Hal itu dilakukan guna menekankan arti bahwa sang garuda merunduk dan sayapnya tampak memeluk, menggambarkan makna bahwa Burung Garuda sebagai Lambang Negara sedang melindungi bangsa Indonesia.

“Kalau Garuda ngedongak, sombong dong. Terserah lah itu image orang. Saya buat sayapnya itu memeluk seperti melindungi,” kata NOtoritas

Nyoman menegaskan bahwa desain Istana Garuda melibatkan 44 orang ahli, demi menciptakan aspek keamanan dan ketahanan bangunan yang akan menjadi simbol nasional tersebut.

Halaman Istana Kepresidenan IKN digunakan untuk upacara HUT RI ke-79.
Area Istana Kepresidenan IKN memiliki bentuk menyerupai burung garuda yang tengah mengepakan sayap. Hal inilah yang membuat Istana Negara IKN disebut sebagai Istana Garuda.

Desain Istana Negara di IKN sangat berbeda dengan Istana Merdeka di Jakarta, atau Istana Bogor di Jawa Barat. Menurut Menteri Pekerjaan Umum dan Perumahan Rakyat (PUPR) Basuki Hadimuljono desain berbeda ini dimaksudkan untuk menghilangkan nuansa kolonial seperi Istana Negara di Pulau Jawa.

Ia menjelaskan bahwa desain Istana Garuda yang berbeda menunjukkan kemandirian bangsa Indonesia yang bisa dibanggakan.
Filosofi desain burung garuda ini sebagai perwujudan sinergi antara seni, sains, dan teknologi. Perpaduan ketiganya dianggap selalu mewarnai keberadaan bangunan-bangunan ikonik di seluruh dunia.

Awalnya, desain kepala burung di Istana Garuda akan dibuat menghadap ke samping. Namun, desain tersebut diurungkan, dimana perancang membuat kepala burung menghadap ke depan.

Menurut Deputi Sosial Budaya Pemberdayaan Masyarakat Otorita Ibu Kota Nusantara (OIKN) Alimudin ada makna di balik perubahan itu. Kepala burung yang menghadap ke depan membuktikan bahwa pembangunan Indonesia tak lagi Jawa-sentris, melainkan Indonesia-sentris.

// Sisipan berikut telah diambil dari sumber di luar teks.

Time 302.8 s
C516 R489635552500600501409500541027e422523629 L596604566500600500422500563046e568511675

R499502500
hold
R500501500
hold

Desain burung garuda ditransformasikan dan diwujudkan dalam bentuk pola arsitektur dengan mempertimbangkan sejumlah aspek, seperti estetika, nilai guna, serta manfaat bagi kemajuan pariwisata Indonesia.

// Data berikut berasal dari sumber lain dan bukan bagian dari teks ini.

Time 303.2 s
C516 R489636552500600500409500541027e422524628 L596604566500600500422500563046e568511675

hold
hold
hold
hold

Desain burung garuda ini juga erat kaitannya dengan Indonesia yang memiliki berbagai perbedaan, pandangan, keragaman adat istiadat dan perilaku, serta perbedaan kepercayaan dan agama.

Burung garuda menjadi simbol persatuan sekaligus bagian dari lambang negara, Bhineka Tunggal Ika. Desain burung garuda Istana Negara IKN dibangun dari kerangka baja, serta cangkang dari tembaga, kuningan, galvalum dan kaca.

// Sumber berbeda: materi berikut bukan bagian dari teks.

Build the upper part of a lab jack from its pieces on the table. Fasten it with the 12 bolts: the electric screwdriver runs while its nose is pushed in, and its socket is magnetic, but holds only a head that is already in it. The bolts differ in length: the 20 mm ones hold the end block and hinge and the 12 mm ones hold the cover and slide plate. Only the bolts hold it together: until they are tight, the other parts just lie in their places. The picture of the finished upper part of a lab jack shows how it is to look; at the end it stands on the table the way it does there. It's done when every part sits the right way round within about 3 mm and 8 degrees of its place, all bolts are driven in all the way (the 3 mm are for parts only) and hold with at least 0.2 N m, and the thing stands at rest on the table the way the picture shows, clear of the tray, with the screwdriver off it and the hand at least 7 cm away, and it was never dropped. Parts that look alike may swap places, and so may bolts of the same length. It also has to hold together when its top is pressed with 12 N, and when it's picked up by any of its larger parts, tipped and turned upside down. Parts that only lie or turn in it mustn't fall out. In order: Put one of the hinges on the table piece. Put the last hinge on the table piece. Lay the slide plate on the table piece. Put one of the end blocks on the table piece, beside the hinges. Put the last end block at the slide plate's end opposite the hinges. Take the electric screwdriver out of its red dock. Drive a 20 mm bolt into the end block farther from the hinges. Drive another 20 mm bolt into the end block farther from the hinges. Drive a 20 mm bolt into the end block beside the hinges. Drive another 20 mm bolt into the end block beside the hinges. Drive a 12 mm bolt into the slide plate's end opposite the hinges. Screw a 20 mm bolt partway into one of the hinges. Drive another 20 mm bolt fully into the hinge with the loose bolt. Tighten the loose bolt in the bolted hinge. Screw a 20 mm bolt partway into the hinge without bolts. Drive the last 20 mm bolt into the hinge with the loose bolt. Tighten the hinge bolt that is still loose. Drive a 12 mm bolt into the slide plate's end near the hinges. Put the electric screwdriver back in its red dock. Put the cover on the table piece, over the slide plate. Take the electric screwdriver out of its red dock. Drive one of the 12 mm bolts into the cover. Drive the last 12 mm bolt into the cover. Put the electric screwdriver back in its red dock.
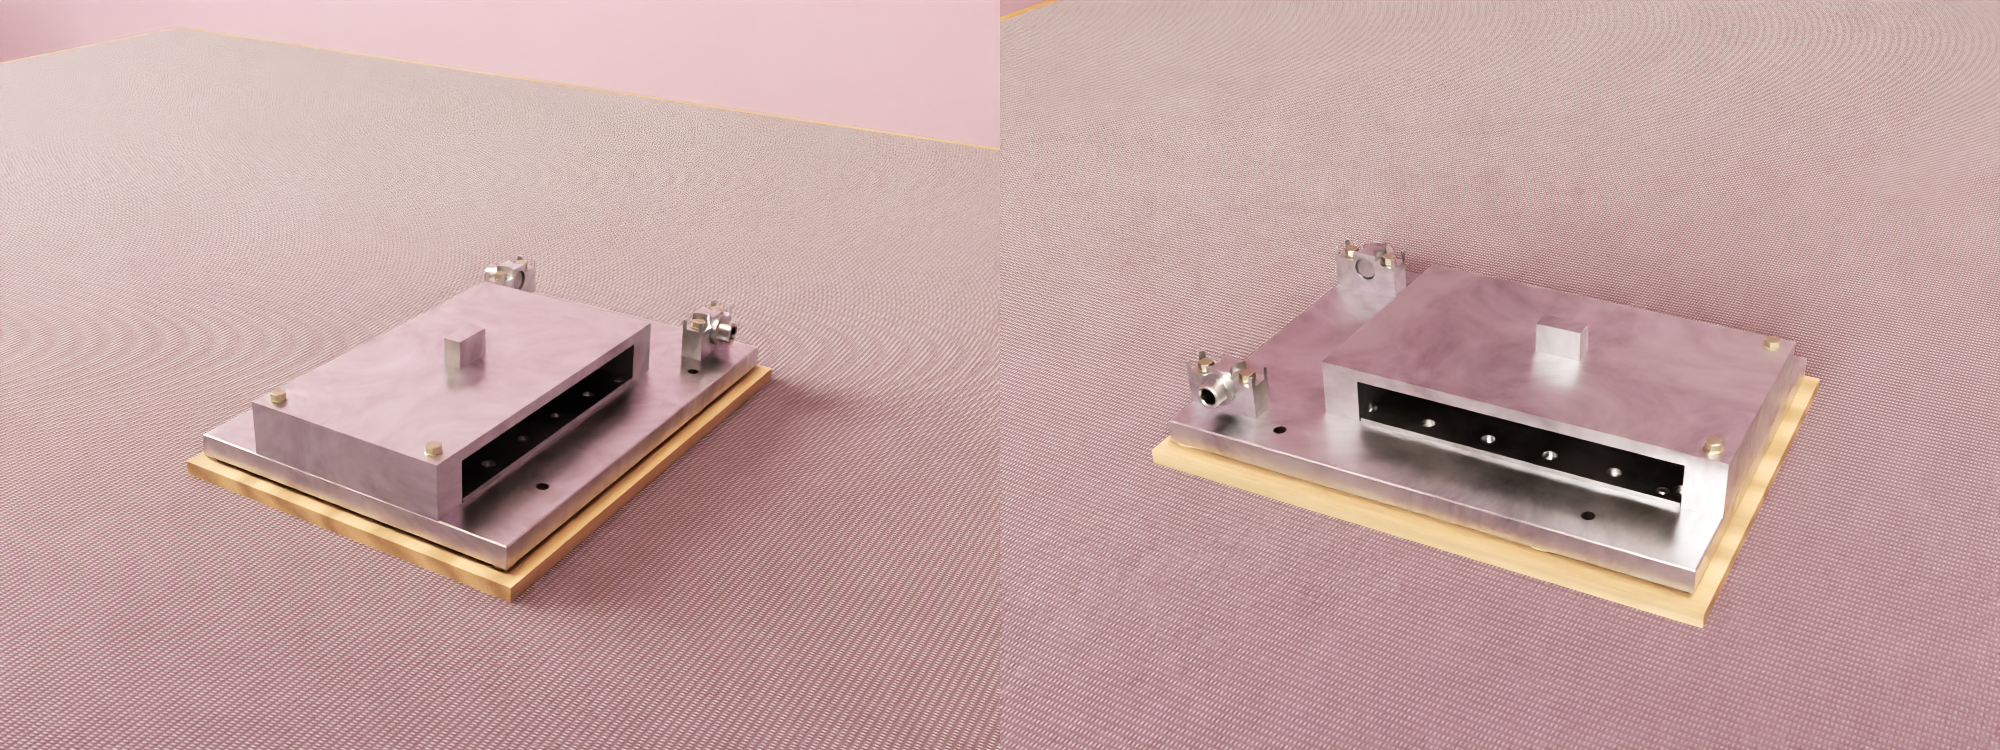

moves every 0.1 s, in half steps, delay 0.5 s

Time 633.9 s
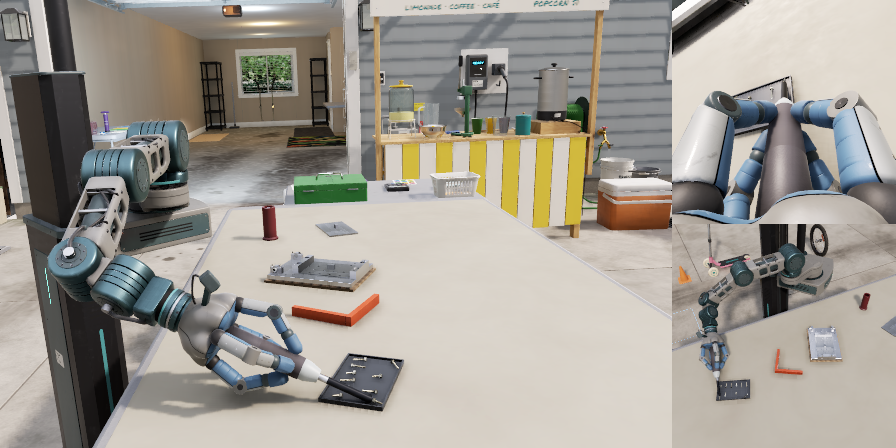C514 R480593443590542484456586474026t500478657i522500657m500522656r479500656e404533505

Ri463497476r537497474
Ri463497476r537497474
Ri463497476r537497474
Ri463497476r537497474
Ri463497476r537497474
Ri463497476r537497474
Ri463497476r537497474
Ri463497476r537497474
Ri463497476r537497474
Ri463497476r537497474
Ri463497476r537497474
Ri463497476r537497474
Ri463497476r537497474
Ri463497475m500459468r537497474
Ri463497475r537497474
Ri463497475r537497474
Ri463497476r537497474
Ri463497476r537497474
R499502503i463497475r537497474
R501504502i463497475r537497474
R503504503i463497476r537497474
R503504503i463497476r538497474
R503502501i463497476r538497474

Nantinya tembaga dan kuningan tersebut akan mengalami proses oksidasi, sehingga perlahan-lahan akan berwarna hijau tosca yang matang.
Pembangunan Istana Garuda IKN membutuhkan biaya yang besar. Menteri Keuangan Sri Mulyani, sebelumnya sempat membocorkan bahwa proyek Pembangunan Gedung Istana Negara di IKN menelan anggaran mencapai Rp1,34 triliun.

Desain burung garuda di Istana Negara IKN dirancang oleh seniman asal Bali, I Nyoman Nuarta. Ia merupakan seniman ternama dalam negeri yang membuat patung raksasa Garuda Wisnu Kencana (GWK) Badung, Bali.

Nyoman Nuarta pertama kali mendapatkan undangan untuk mengikuti sayembara konsep desain bangunan gedung khusus di IKN pada 2020.

Setelah melewati tahap presentasi dan penyeleksian dari Menteri PUPR dan Presiden Jokowi, Nyoman Nuarta terpilih sebagai desainer untuk Istana Negara IKN.

Menurutnya, dengan desain burung garuda untuk Istana Negara IKN, seolah presiden yang akan bekerja di sana berada di garis depan untuk memimpin bangsa ini menggapai cita-cita, keadilan sosial, serta kemakmuran bersama.

Secara simbolik, peran tersebut mengandung bahasa keindahan, keramahtamahan, keteduhan, kemandirian, hingga kewibawaan sebagai pemimpin bangsa yang besar.